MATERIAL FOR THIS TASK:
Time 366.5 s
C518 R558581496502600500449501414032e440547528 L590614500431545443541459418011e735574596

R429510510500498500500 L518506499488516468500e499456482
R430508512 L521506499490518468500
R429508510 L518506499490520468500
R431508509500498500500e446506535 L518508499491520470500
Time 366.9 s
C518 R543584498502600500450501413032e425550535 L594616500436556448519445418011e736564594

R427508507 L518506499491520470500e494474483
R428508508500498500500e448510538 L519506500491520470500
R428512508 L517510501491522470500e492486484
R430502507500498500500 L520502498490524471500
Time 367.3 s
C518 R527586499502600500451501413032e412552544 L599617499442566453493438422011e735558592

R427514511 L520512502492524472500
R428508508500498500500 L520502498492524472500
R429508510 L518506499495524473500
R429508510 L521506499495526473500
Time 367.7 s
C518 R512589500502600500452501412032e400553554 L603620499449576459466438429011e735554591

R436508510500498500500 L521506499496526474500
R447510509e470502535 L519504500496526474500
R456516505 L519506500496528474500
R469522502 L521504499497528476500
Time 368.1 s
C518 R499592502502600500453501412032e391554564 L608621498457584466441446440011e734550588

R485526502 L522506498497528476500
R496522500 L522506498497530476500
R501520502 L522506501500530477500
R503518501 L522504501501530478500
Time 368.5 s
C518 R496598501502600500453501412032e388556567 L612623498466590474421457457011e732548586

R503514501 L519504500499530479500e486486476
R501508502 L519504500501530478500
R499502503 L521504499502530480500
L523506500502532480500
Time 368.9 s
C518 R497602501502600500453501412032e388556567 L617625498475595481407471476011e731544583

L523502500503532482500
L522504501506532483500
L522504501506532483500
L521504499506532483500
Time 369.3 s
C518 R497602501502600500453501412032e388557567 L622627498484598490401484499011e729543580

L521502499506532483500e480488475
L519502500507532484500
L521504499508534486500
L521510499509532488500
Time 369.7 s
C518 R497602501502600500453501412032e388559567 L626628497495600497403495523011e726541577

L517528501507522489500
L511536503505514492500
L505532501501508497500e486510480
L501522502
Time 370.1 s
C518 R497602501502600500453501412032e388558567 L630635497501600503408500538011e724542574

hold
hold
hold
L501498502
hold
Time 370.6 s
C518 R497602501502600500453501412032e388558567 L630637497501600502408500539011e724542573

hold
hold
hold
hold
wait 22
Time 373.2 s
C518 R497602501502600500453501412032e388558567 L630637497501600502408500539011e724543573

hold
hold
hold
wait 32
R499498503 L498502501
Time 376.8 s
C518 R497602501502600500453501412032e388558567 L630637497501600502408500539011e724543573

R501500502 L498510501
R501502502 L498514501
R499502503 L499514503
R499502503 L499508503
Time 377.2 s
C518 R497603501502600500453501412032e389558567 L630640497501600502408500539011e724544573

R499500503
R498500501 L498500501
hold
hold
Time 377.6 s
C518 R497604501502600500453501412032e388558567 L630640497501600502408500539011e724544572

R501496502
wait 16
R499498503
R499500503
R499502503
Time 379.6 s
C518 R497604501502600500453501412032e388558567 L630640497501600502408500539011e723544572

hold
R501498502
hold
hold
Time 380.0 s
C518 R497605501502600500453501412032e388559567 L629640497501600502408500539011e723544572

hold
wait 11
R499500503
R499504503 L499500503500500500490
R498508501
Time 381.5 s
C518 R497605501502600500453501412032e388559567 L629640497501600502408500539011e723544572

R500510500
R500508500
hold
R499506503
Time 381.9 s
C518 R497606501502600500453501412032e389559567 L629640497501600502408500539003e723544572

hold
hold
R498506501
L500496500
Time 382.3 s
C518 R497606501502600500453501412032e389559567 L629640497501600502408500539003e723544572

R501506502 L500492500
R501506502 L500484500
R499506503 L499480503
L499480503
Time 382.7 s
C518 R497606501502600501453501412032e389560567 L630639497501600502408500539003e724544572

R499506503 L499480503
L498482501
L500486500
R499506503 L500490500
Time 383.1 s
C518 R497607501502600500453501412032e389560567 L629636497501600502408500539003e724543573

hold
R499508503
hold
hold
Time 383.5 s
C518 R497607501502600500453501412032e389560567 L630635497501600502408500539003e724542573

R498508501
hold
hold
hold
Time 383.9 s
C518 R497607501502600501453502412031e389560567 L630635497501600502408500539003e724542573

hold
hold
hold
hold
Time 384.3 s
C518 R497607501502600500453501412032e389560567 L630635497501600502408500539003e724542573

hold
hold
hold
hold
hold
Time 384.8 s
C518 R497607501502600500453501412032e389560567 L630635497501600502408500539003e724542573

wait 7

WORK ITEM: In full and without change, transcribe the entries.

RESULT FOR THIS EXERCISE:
Time 366.5 s
C518 R558581496502600500449501414032e440547528 L590614500431545443541459418011e735574596

R429510510500498500500 L518506499488516468500e499456482
R430508512 L521506499490518468500
R429508510 L518506499490520468500
R431508509500498500500e446506535 L518508499491520470500
Time 366.9 s
C518 R543584498502600500450501413032e425550535 L594616500436556448519445418011e736564594

R427508507 L518506499491520470500e494474483
R428508508500498500500e448510538 L519506500491520470500
R428512508 L517510501491522470500e492486484
R430502507500498500500 L520502498490524471500
Time 367.3 s
C518 R527586499502600500451501413032e412552544 L599617499442566453493438422011e735558592

R427514511 L520512502492524472500
R428508508500498500500 L520502498492524472500
R429508510 L518506499495524473500
R429508510 L521506499495526473500
Time 367.7 s
C518 R512589500502600500452501412032e400553554 L603620499449576459466438429011e735554591

R436508510500498500500 L521506499496526474500
R447510509e470502535 L519504500496526474500
R456516505 L519506500496528474500
R469522502 L521504499497528476500
Time 368.1 s
C518 R499592502502600500453501412032e391554564 L608621498457584466441446440011e734550588

R485526502 L522506498497528476500
R496522500 L522506498497530476500
R501520502 L522506501500530477500
R503518501 L522504501501530478500
Time 368.5 s
C518 R496598501502600500453501412032e388556567 L612623498466590474421457457011e732548586

R503514501 L519504500499530479500e486486476
R501508502 L519504500501530478500
R499502503 L521504499502530480500
L523506500502532480500
Time 368.9 s
C518 R497602501502600500453501412032e388556567 L617625498475595481407471476011e731544583

L523502500503532482500
L522504501506532483500
L522504501506532483500
L521504499506532483500
Time 369.3 s
C518 R497602501502600500453501412032e388557567 L622627498484598490401484499011e729543580

L521502499506532483500e480488475
L519502500507532484500
L521504499508534486500
L521510499509532488500
Time 369.7 s
C518 R497602501502600500453501412032e388559567 L626628497495600497403495523011e726541577

L517528501507522489500
L511536503505514492500
L505532501501508497500e486510480
L501522502
Time 370.1 s
C518 R497602501502600500453501412032e388558567 L630635497501600503408500538011e724542574

hold
hold
hold
L501498502
hold
Time 370.6 s
C518 R497602501502600500453501412032e388558567 L630637497501600502408500539011e724542573

hold
hold
hold
hold
wait 22
Time 373.2 s
C518 R497602501502600500453501412032e388558567 L630637497501600502408500539011e724543573

hold
hold
hold
wait 32
R499498503 L498502501
Time 376.8 s
C518 R497602501502600500453501412032e388558567 L630637497501600502408500539011e724543573

R501500502 L498510501
R501502502 L498514501
R499502503 L499514503
R499502503 L499508503
Time 377.2 s
C518 R497603501502600500453501412032e389558567 L630640497501600502408500539011e724544573

R499500503
R498500501 L498500501
hold
hold
Time 377.6 s
C518 R497604501502600500453501412032e388558567 L630640497501600502408500539011e724544572

R501496502
wait 16
R499498503
R499500503
R499502503
Time 379.6 s
C518 R497604501502600500453501412032e388558567 L630640497501600502408500539011e723544572

hold
R501498502
hold
hold
Time 380.0 s
C518 R497605501502600500453501412032e388559567 L629640497501600502408500539011e723544572

hold
wait 11
R499500503
R499504503 L499500503500500500490
R498508501
Time 381.5 s
C518 R497605501502600500453501412032e388559567 L629640497501600502408500539011e723544572

R500510500
R500508500
hold
R499506503
Time 381.9 s
C518 R497606501502600500453501412032e389559567 L629640497501600502408500539003e723544572

hold
hold
R498506501
L500496500
Time 382.3 s
C518 R497606501502600500453501412032e389559567 L629640497501600502408500539003e723544572

R501506502 L500492500
R501506502 L500484500
R499506503 L499480503
L499480503
Time 382.7 s
C518 R497606501502600501453501412032e389560567 L630639497501600502408500539003e724544572

R499506503 L499480503
L498482501
L500486500
R499506503 L500490500
Time 383.1 s
C518 R497607501502600500453501412032e389560567 L629636497501600502408500539003e724543573

hold
R499508503
hold
hold
Time 383.5 s
C518 R497607501502600500453501412032e389560567 L630635497501600502408500539003e724542573

R498508501
hold
hold
hold
Time 383.9 s
C518 R497607501502600501453502412031e389560567 L630635497501600502408500539003e724542573

hold
hold
hold
hold
Time 384.3 s
C518 R497607501502600500453501412032e389560567 L630635497501600502408500539003e724542573

hold
hold
hold
hold
hold
Time 384.8 s
C518 R497607501502600500453501412032e389560567 L630635497501600502408500539003e724542573

wait 7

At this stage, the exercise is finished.